Ce 30 juin, les Pays-Bas affrontent le Maroc en seizième de finale. Un duel où le jeu hollandais butte sur l'invincibilité marocaine.
Les Pays-Bas ont du style, un jeu qui respire, des combinaisons qui font penser à l'époque dorée. Mais voilà, ce dimanche 30 juin à 16 heures, ils retrouvent un adversaire qui marche sur l'eau depuis le début du tournoi. Le Maroc. Deuxième du groupe F, invaincus, solides, redoutables.
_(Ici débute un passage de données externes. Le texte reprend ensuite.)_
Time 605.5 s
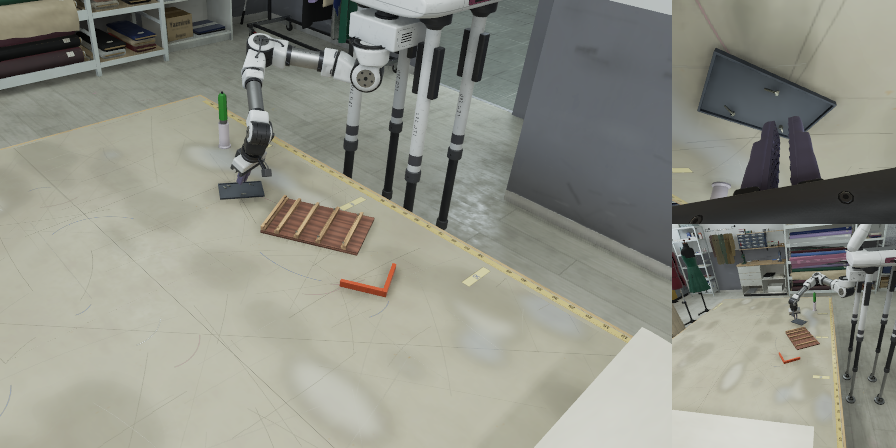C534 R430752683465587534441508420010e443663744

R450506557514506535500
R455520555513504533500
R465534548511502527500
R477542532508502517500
C'est le seizième de finale que tout le monde observe de près parce qu'il sent bon la vraie surprise.
Des Oranges qui séduisent mais qui tremblent
Dites-le franchement : regarder jouer les Pays-Bas ces derniers jours, c'est un plaisir. Trois matchs de poule, trois victoires. Contre le Sénégal, contre l'Équateur, contre le Qatar. Un bilan expéditif, facile, un football fluide qui rappelle pourquoi Ronald Koeman, malgré le doute qui a entouré sa nomination, a pu reconstituer une équipe capable de dominer son groupe. Memphis Depay, Davy Klaassen, Cody Gakpo : des hommes qui comprennent le football, qui sentent l'espace. Ce groupe hollandais offense, progresse, crée. On a vu des Pays-Bas bien moins seduisantes en phase finale.
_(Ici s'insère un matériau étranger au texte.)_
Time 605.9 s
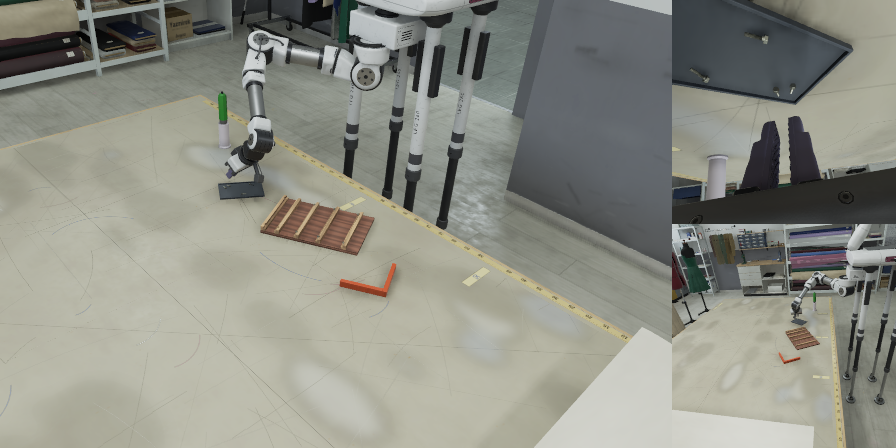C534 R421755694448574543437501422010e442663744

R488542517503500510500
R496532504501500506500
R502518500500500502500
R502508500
Sauf que — et là est le hic — ce qui marche contre des défenses friables devient une tout autre affaire quand on croise un bloc aussi compact que celui du Maroc. Les Oranges ont marqué neuf buts en trois matchs. Pas rien. Mais défensivement, elles ont aussi laissé des brèches. Quatre buts encaissés. En seizième de finale, contre une équipe comme celle du Maroc, qui sait compter ses coups, qui attend son moment, ça devient problématique. Les Pays-Bas n'ont jamais été imperméables. C'est une question d'équilibre. Et là, cet équilibre, il va être mis à l'épreuve.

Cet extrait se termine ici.